庭園までの道では、夜露に濡れた草木がきらきらと光り、鳥たちのさえずりがどこからか聞こえてくる。何度も歩いた道だが、いつもの喧騒と活気とは異なる静寂に、ルシルはまるで別世界に迷い込んだような感覚を覚える。時間もゆっくりと流れ、世界が静かに息をしているようだった。
その道を今日は倍以上の時間をかけて歩いていると、目的の庭園がようやく見えてきた。庭園は道中のどこよりも霧が濃く立ち込め、太陽の光に照らされてきらきらと輝いている。いつもの丹念に整えられた美しさとは異なる、幻想的な美しさが漂っていた。

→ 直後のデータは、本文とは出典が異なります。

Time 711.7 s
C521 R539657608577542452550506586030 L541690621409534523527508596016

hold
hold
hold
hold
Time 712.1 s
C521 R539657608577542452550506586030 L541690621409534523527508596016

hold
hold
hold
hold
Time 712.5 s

シルは庭園の入口の前で立ち止まり、霧に包まれた幻想的な景色に見惚れた。
「――綺麗……」
思わずつぶやいたその瞬間、霧の中から人影が一つ、こちらに向かって近づいてくるのが見えた。例の恥ずかしがり屋の管理人だろうかと身構えたが、よく見るとその人影は管理人ではなかった。

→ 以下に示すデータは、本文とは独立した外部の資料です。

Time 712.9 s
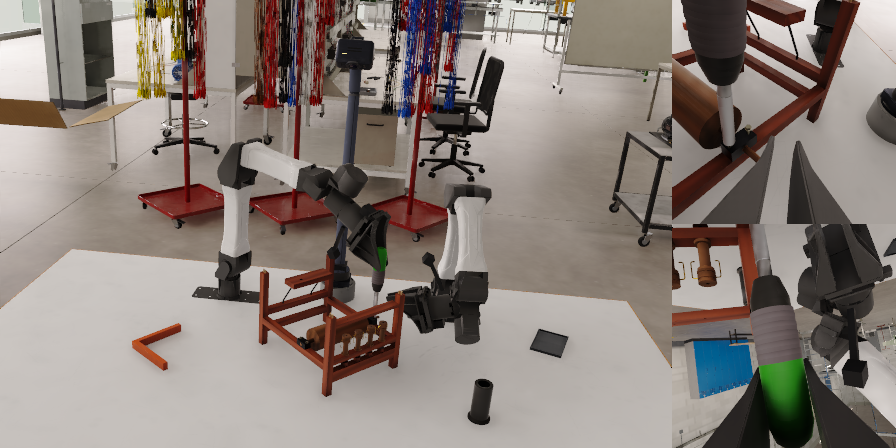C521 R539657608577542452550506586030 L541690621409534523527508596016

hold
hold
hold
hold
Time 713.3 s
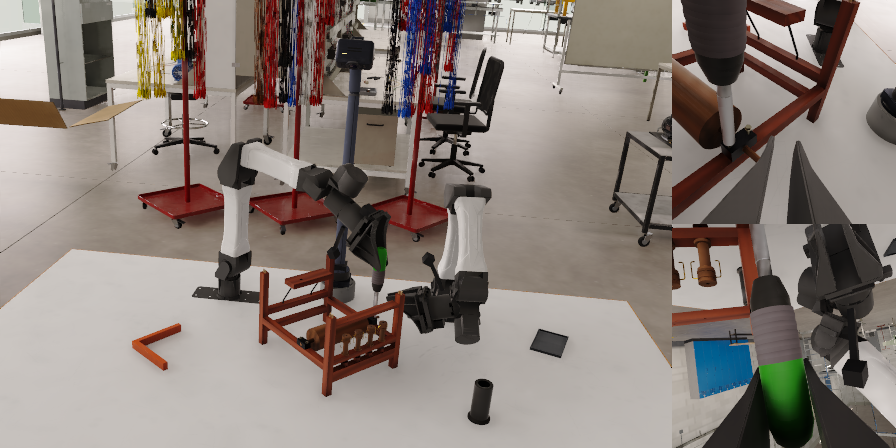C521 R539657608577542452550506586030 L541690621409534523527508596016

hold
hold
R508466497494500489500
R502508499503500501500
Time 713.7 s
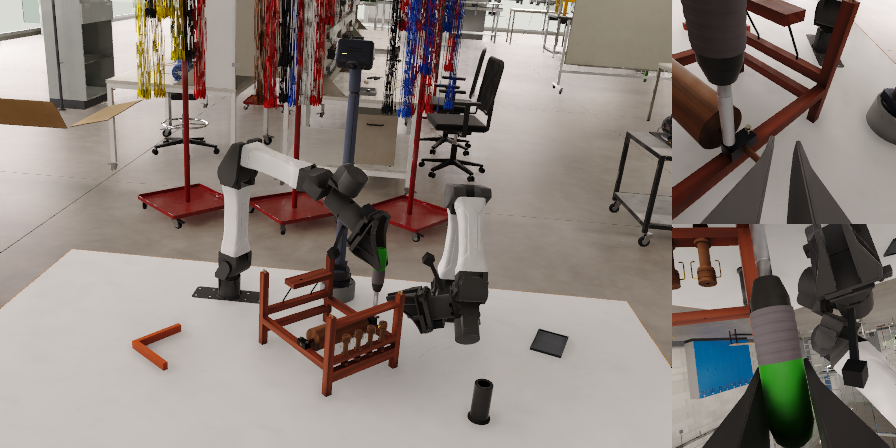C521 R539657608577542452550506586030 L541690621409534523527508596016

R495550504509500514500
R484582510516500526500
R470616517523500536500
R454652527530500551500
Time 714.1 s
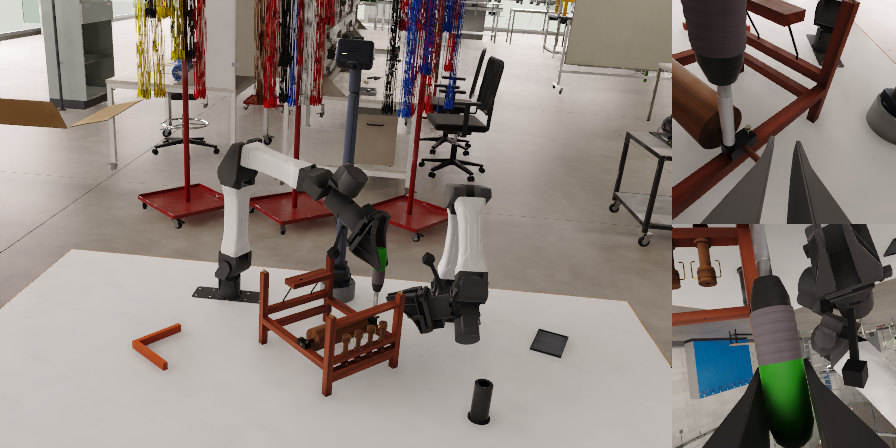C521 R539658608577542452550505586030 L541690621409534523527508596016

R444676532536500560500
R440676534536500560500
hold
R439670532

霧の中から現れたのは、見覚えのある亜麻色の髪を揺らして歩く少女だった。彼女の髪は普段のようにきちんとまとめられておらず、自然な流れに任せて下ろされていた。朝の光に照らされたその髪は、まるで金色の霧の中で輝くように見える。
ルシルと同じくブランケットを肩に羽織り、どこかぼんやりとした足取りで歩いてくる彼女は、まるで夢の中から抜け出してきたような雰囲気を漂わせている。
「……エレナ?」
ルシルの声に気付いたエレノアは、立ち止まり、驚いた表情で目を大きく見開いた。今まさに夢から覚めたかのようなその姿に、ルシルは微笑みながら声をかける。
「おはよう、エレナ。朝、早いんだね」
ルシルが歩み寄ると、エレノアは心底驚いた様子で「ええ……」という言葉をこぼした。
「一人だと思っていたから、エレナがいて驚いたよ」
「……それはお互い様ね。私の方こそ心臓が止まるかと思ったわ」
「あはは、それはごめんね」
エレノアは驚きから解放されたようで、ようやく表情を崩し、ルシルも自然に頬が緩むのを感じた。
「エレナはよくここに来るの?」
「ええ、それなりに。今日みたいに早く目が覚めたとき、不意に時間ができたときには、つい来てしまうわ」
「そうなんだ」
エレノアは庭園の風景に目をやる。ルシルもそれに合わせるように視線を移した。
「あなたと……初めて会ったときもこの場所だったでしょう?」
「そういえばそうだったね」
ルシルはエレノアとの初めて出会った、つい数日前のことを思い出す。そのときも、今のように柔らかい、優しげな表情を浮かべていた。エドガーとの一件で見せた、あの冷たい表情が今では噓のように感じる。
「エレナは花が好きなの?」
「……そうね。花もそうだけど、この庭園の雰囲気が好きなんだと思うわ」
エレノアは仄かに笑って見せる。その瞳には優しい光が宿っていた。
――あの時と今、どちらが本当のエレナなのだろう。
ルシルはそんな疑問を抱えながらも、目の前にいるエレノアの笑顔は嘘でない気がした。
「――時間があるなら、少し話さない?」
エレノアの提案に、ルシルは一瞬驚いたものの、すぐに頷いて応えた。
「うん、いいよ。私、ちょうどいい場所を知ってるから、そこで話そうよ」
そう言うとルシルはエレノアの手を取り、「こっちだよ」と先導する。
庭園は霧のせいか、土と草花の香りがいつも以上に立ち上り、奥へ進むにつれてその香りはさらに強くなっていった。